朝明川に沿って八郷地区を走る三岐鉄道は、山分・平津・中村・萱生を通り抜けています。
この地は上述の4つに広永・山村・伊坂・千代田を加えて8つの郷、八郷村といいました。その昔、平津駅の地は伊勢國朝明郡八郷村大字平津字畑屋でした。
三岐鉄道は字の通り、三重岐阜を結ぶ鉄道だったのですが、実際には富田西藤原と三重県内です。その理由は後で述べます。
物の輸送に最も省エネ、エコなのは1番に船、鉄道、自動車ですが、昭和初期頃は自動車は普及していませんでした。三岐鉄道の運転開始は昭和6年7月(1931年)のことです。今から80年程前のことです。
現在三岐鉄道は富田、大矢知、平津、萱生(あかつき学園前)、山城、保々と駅がありますが、そもそもこの構想が持ち上がった昭和2年11月、当時の構想「藤原鉄道株式会社創立事務所設立」にあります。
当時、地元実業家伊藤伝七方に事務所を置き定款・目論見書を作成しました。目論見書の目的は、鈴鹿山脈は巨大な褶曲(しゅうきょく)山脈であり、藤原岳の山頂からは貝の化石が出るくらいで、良質の石灰岩の山でした。これからの産業の基盤を担う・鉄とセメントは国家にとって重要な資源であり、このセメントを生産し、運送するということで、昭和3年(1928年)6月鉄道敷設(ふせつ)免許が下りました。
これを機に目標は大きく膨らみ、当初は四日市関ヶ原から若狭(わかさ)まで、最短距離で太平洋と日本海を結ぶというもので、満州国からの物流の大動脈となる期待がありました。
そのため7月には会社設立発起人会を東京丸の内鉄道協会において、小野田セメント、浅野セメント、伊藤伝七3者の計600万円の資本金で9月には会社名も三岐鉄道株式会社と改称して立ち上げたのです。
年末には鉄道建設予定地の実測に着手。その時の敷設計画では、現在のJR富田駅から西に向かって大矢知、現在の広永橋付近で朝明川を渡って、広永・山村・伊坂・千代田・大鐘にいたるルートでした。
現在とは大きく違います。そのルートを変更したのが平津の人でした。
昭和5年(1930年)の鉄道敷設計画は富田~大矢知~大鐘~大長のルートでした。
ところが大鐘村の村人は先祖伝来の土地を鉄道に売り渡すことに反対されたようです。そこで路線変更をすることになり、この時平津の先祖が大いに尽力したのです。

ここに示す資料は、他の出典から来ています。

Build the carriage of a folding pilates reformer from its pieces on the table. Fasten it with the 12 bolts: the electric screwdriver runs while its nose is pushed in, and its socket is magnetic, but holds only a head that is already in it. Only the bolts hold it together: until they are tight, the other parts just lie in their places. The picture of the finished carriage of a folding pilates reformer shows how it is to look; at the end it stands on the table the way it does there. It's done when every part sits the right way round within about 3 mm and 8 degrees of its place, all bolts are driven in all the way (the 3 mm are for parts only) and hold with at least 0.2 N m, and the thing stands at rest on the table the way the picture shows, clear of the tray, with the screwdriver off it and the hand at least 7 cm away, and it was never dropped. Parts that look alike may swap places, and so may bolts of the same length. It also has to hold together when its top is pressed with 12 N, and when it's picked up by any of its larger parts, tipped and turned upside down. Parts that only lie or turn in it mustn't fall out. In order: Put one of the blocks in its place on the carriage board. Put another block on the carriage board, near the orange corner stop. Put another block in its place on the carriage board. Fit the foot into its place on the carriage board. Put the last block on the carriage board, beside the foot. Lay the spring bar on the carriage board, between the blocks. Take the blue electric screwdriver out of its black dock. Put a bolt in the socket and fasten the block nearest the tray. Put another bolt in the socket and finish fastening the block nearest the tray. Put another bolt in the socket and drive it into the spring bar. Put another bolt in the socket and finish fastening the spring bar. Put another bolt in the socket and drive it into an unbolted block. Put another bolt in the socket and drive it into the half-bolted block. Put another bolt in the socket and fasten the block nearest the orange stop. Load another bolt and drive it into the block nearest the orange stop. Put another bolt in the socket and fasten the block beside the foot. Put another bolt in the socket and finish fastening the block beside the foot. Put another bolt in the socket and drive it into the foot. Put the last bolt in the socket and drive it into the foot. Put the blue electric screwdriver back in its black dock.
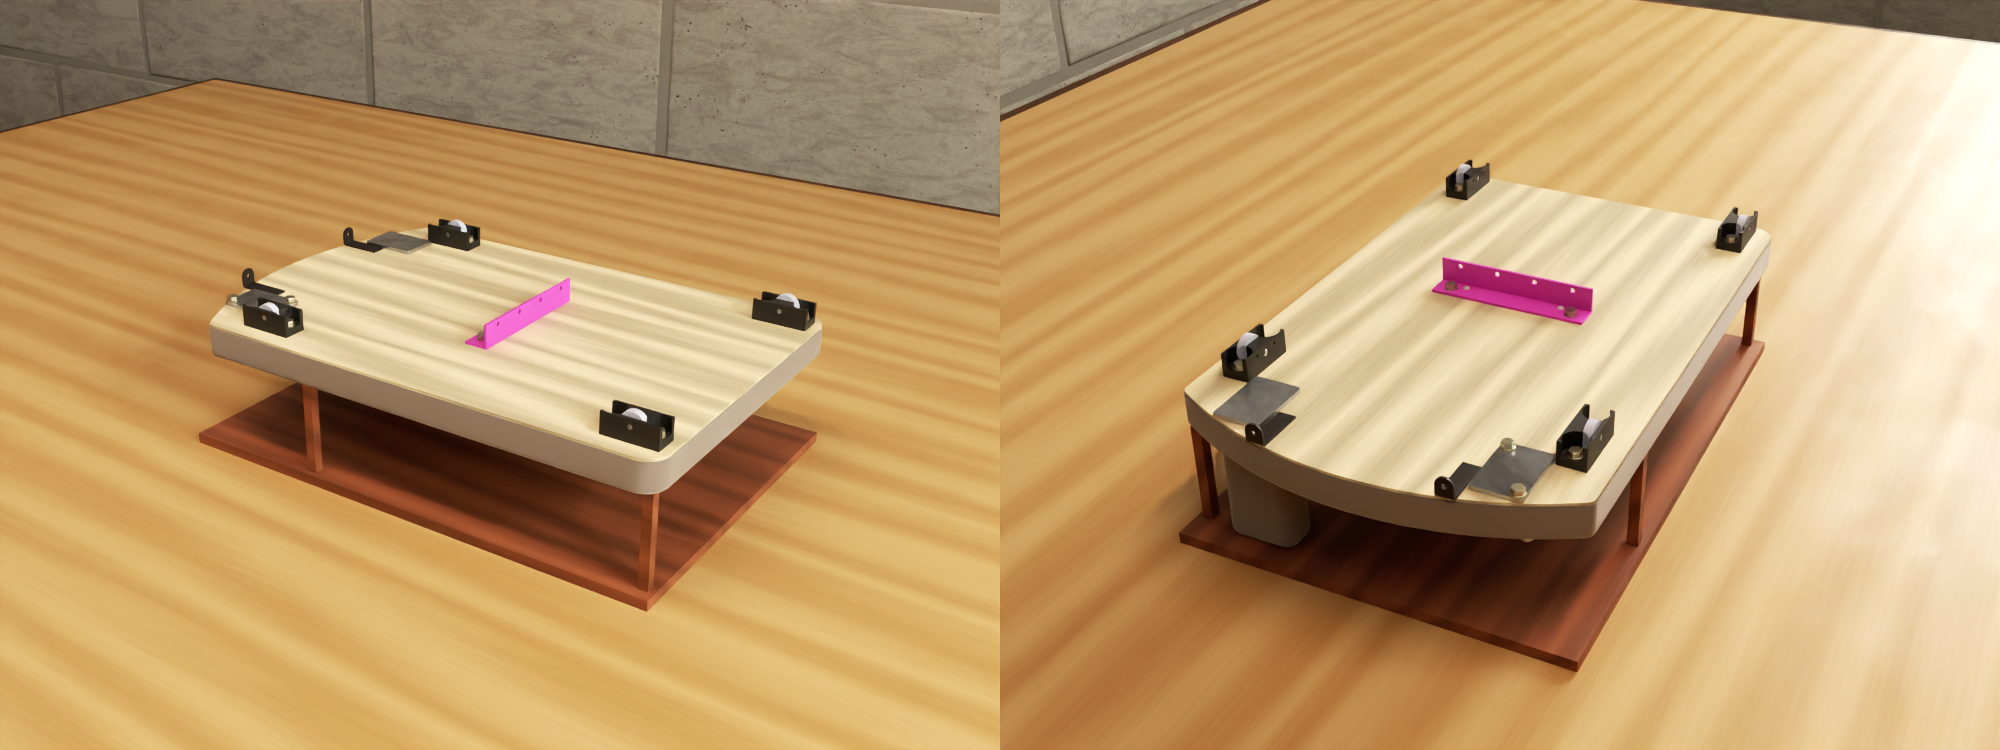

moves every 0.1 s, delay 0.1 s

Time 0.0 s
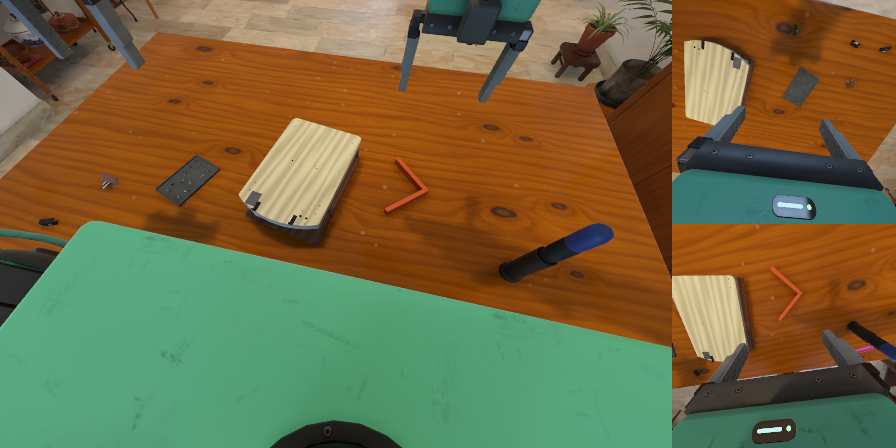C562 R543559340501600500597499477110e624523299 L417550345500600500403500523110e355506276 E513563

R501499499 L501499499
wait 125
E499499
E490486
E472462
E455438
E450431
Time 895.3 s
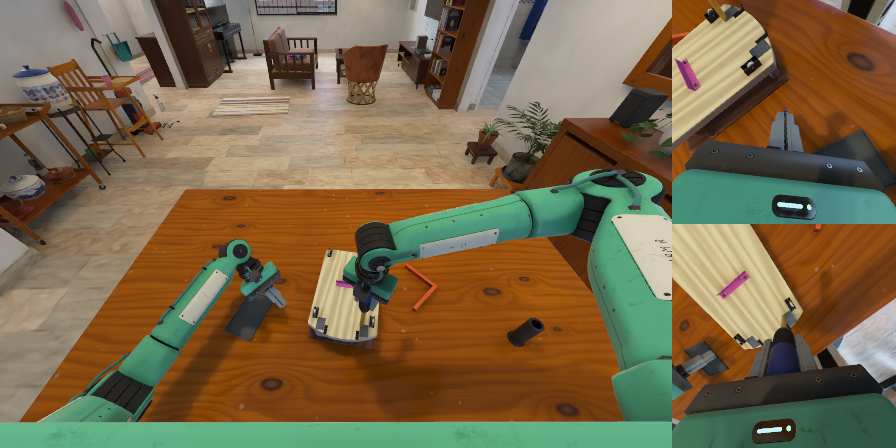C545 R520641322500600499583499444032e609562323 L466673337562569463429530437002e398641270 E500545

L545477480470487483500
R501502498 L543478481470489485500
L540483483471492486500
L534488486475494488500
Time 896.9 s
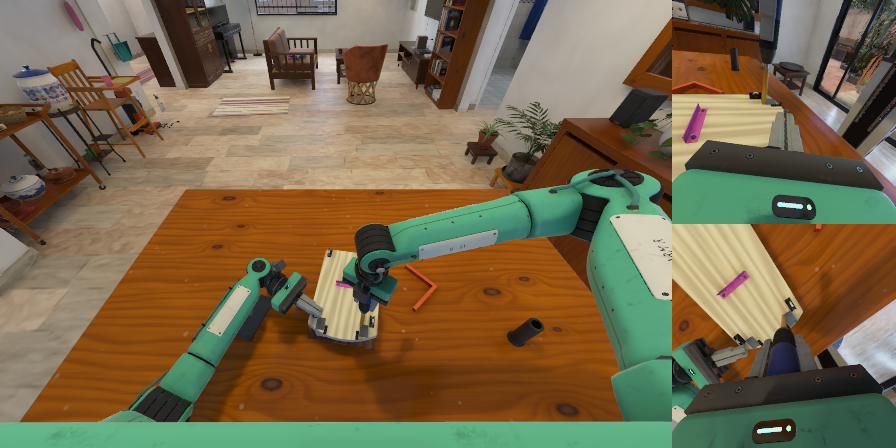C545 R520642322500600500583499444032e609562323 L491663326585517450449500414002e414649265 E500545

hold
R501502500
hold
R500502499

八風街道の富田から約1里(4キロメートル)の平津の集落は、格好の休憩地で今でいう「道の駅」でした。一休みしてまっすぐ菰野方面、千代田橋を渡って次の町梅戸(井)村へと続く分岐点でもありました。
当時の人々は荷車を引いて、あるいは肩に荷物を担いで坂道も越えたのでした。八風街道は(国道421号線)滋賀県東近江市武佐(むさ)宿(しゅく)までですが、鉄道を使えば関ヶ原から日本海まで行くことが出来る。
夢は大きく膨らみました。鉄道の駅を平津におけば東西から集まる人や荷物を運ぶことができるからです。それで平津に駅をおくために鉄道路線と駅舎用地を提供する人が現れたのです。

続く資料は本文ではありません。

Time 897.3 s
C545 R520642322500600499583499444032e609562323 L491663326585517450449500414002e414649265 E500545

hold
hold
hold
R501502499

その結果、当初の計画にはなかった平津駅が誕生しました。会社設立から丸3年で鉄道は開業しました。関ヶ原への乗り入れは時代の変化により無くなりましたが、開業当初は蒸気機関車や気動車を使い、地元の期待にあふれてスタートしました。
三岐鉄道の貨車は国鉄と同じ線路規格だったので、全国を駆け巡りました。藤原の石灰石を、小野田のセメントを積んで全国へ配送されたのでした。
しかし、昭和12年(1937年)7月「盧溝橋事変」が起こり、以降時代は戦時色が濃くなり、その年、西藤原関ヶ原の免許は失効し、昭和17年(1942年)には国策により鉄道事業は縮小しました。
戦時中は大きく衰退した鉄道も、戦後は周辺の宅地開発などにより、通勤・通学の人を運ぶ路線となりました。車両の動力も蒸気機関車→木炭→ディーゼル→電気と変化しました。
これから先、三岐鉄道の路線も最初に目標とした、太平洋から日本海へと最短距離で結ばれる日がくるかもしれません。